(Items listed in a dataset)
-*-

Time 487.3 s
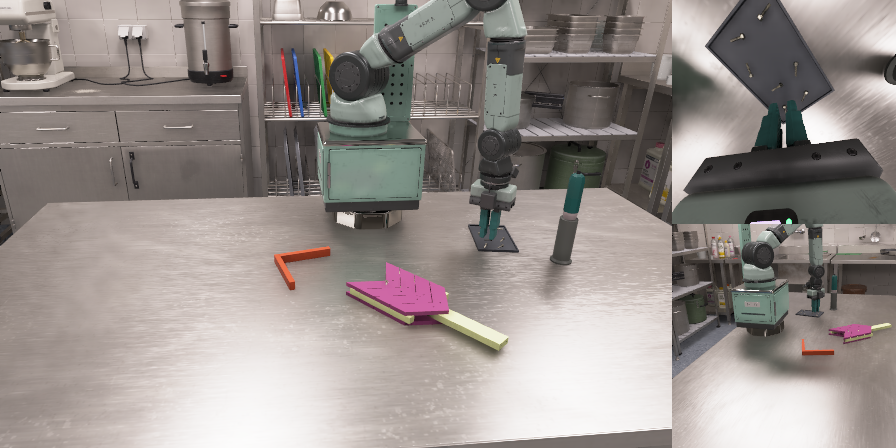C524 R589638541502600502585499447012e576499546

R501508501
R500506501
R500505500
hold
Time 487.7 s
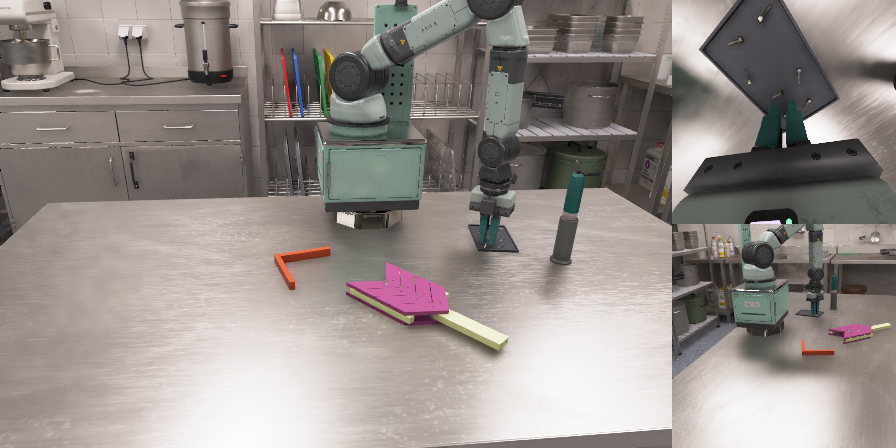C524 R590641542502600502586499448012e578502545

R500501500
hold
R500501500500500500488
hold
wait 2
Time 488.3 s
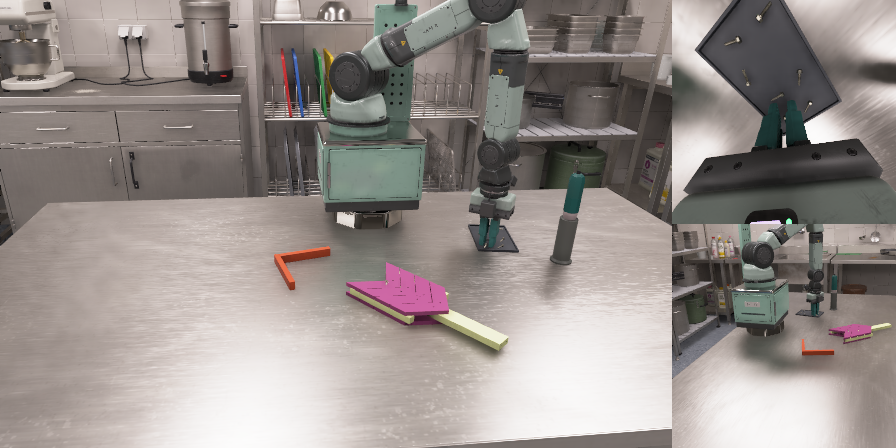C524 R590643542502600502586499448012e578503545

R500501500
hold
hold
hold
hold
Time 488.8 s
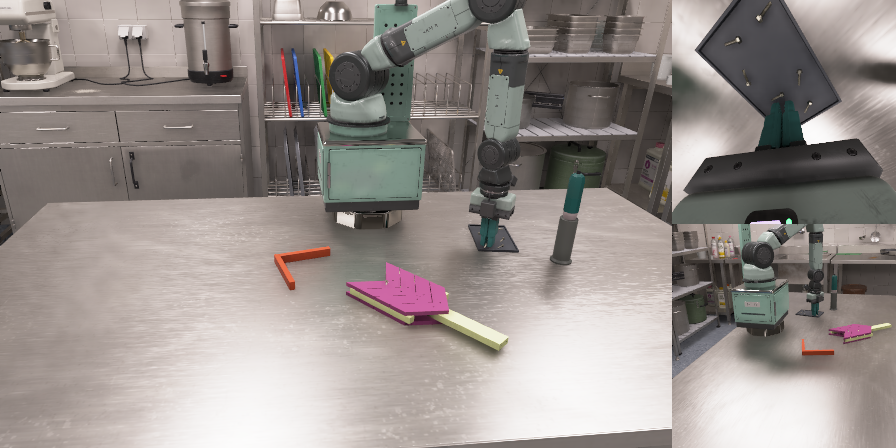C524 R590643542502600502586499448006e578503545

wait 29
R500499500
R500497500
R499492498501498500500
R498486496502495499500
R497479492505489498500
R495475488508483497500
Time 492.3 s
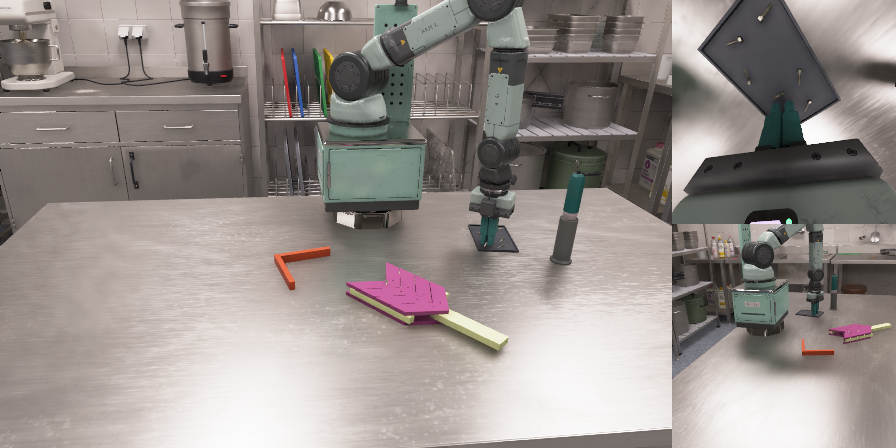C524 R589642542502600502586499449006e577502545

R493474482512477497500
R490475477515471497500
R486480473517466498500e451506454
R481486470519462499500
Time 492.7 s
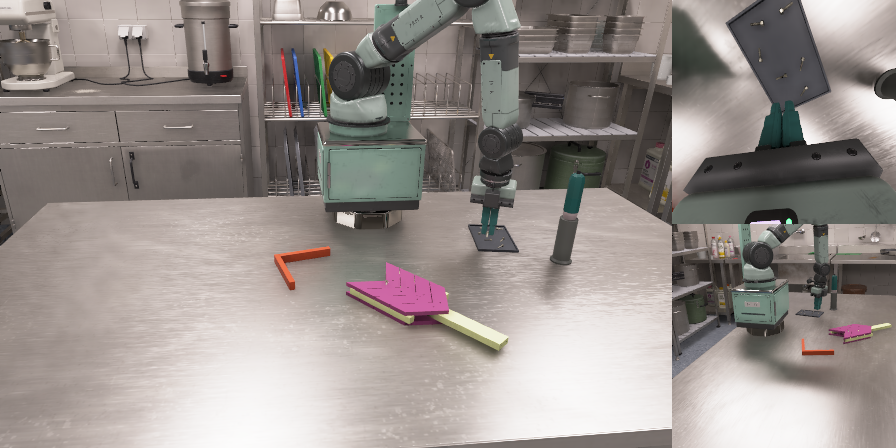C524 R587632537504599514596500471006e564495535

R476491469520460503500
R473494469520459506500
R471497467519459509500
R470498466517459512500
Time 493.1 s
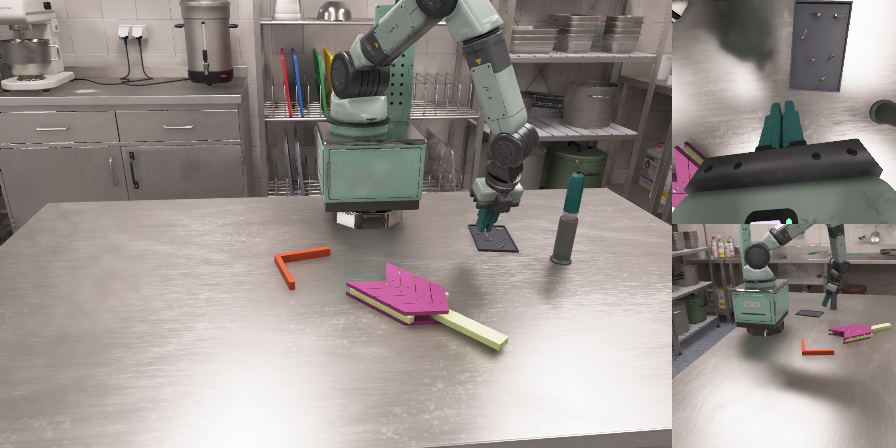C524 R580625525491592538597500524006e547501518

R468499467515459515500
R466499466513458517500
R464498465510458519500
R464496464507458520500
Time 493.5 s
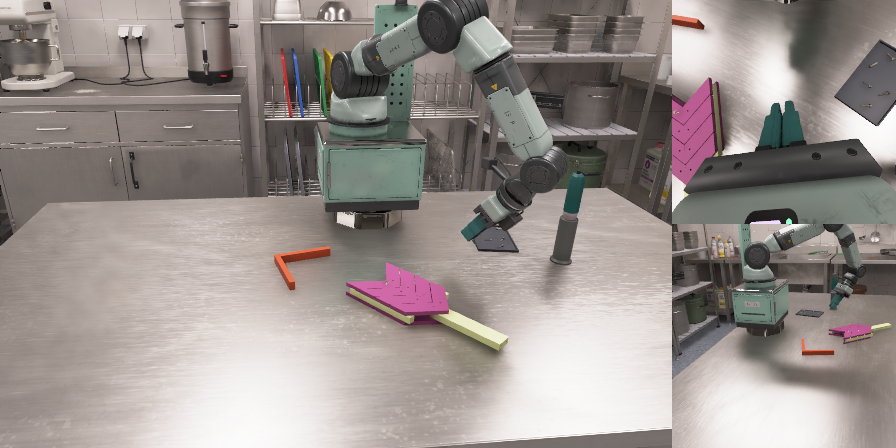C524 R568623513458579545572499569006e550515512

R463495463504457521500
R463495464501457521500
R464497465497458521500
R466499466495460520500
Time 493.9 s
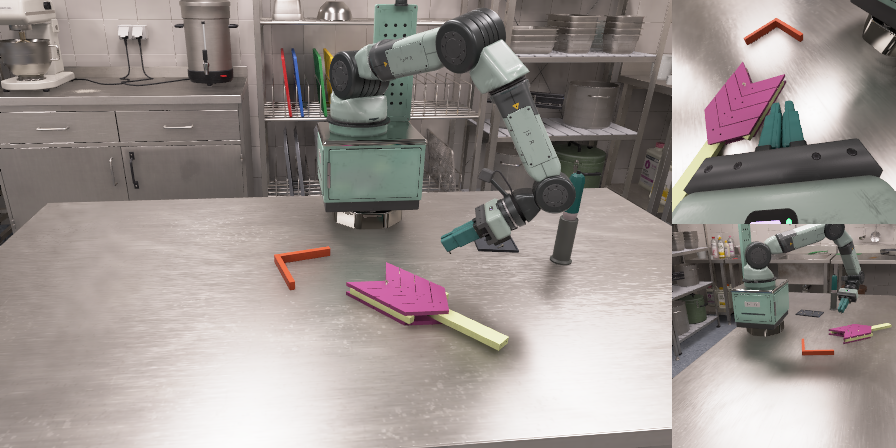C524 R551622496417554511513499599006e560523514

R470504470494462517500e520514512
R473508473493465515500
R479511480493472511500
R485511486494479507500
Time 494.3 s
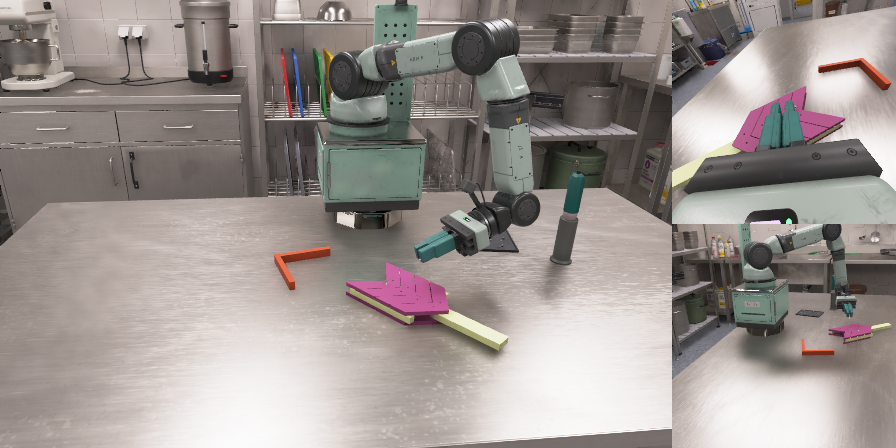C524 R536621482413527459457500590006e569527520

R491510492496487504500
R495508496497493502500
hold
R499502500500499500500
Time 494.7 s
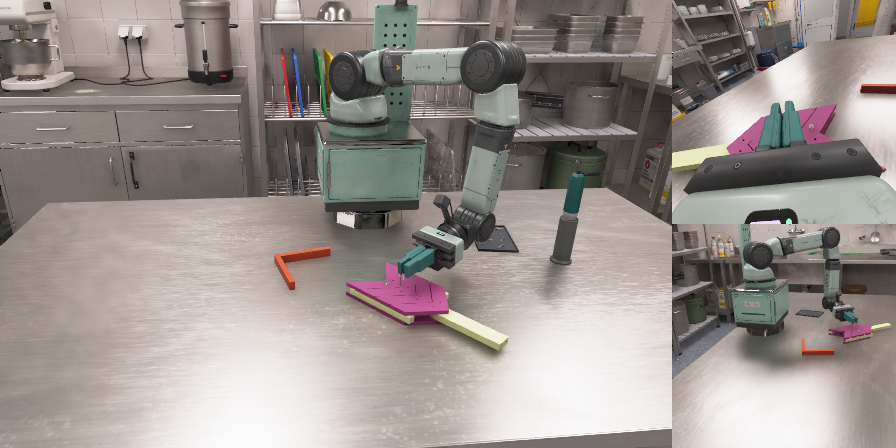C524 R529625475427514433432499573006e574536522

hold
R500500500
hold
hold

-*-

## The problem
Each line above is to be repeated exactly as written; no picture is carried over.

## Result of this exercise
Time 487.3 s
C524 R589638541502600502585499447012e576499546

R501508501
R500506501
R500505500
hold
Time 487.7 s
C524 R590641542502600502586499448012e578502545

R500501500
hold
R500501500500500500488
hold
wait 2
Time 488.3 s
C524 R590643542502600502586499448012e578503545

R500501500
hold
hold
hold
hold
Time 488.8 s
C524 R590643542502600502586499448006e578503545

wait 29
R500499500
R500497500
R499492498501498500500
R498486496502495499500
R497479492505489498500
R495475488508483497500
Time 492.3 s
C524 R589642542502600502586499449006e577502545

R493474482512477497500
R490475477515471497500
R486480473517466498500e451506454
R481486470519462499500
Time 492.7 s
C524 R587632537504599514596500471006e564495535

R476491469520460503500
R473494469520459506500
R471497467519459509500
R470498466517459512500
Time 493.1 s
C524 R580625525491592538597500524006e547501518

R468499467515459515500
R466499466513458517500
R464498465510458519500
R464496464507458520500
Time 493.5 s
C524 R568623513458579545572499569006e550515512

R463495463504457521500
R463495464501457521500
R464497465497458521500
R466499466495460520500
Time 493.9 s
C524 R551622496417554511513499599006e560523514

R470504470494462517500e520514512
R473508473493465515500
R479511480493472511500
R485511486494479507500
Time 494.3 s
C524 R536621482413527459457500590006e569527520

R491510492496487504500
R495508496497493502500
hold
R499502500500499500500
Time 494.7 s
C524 R529625475427514433432499573006e574536522

hold
R500500500
hold
hold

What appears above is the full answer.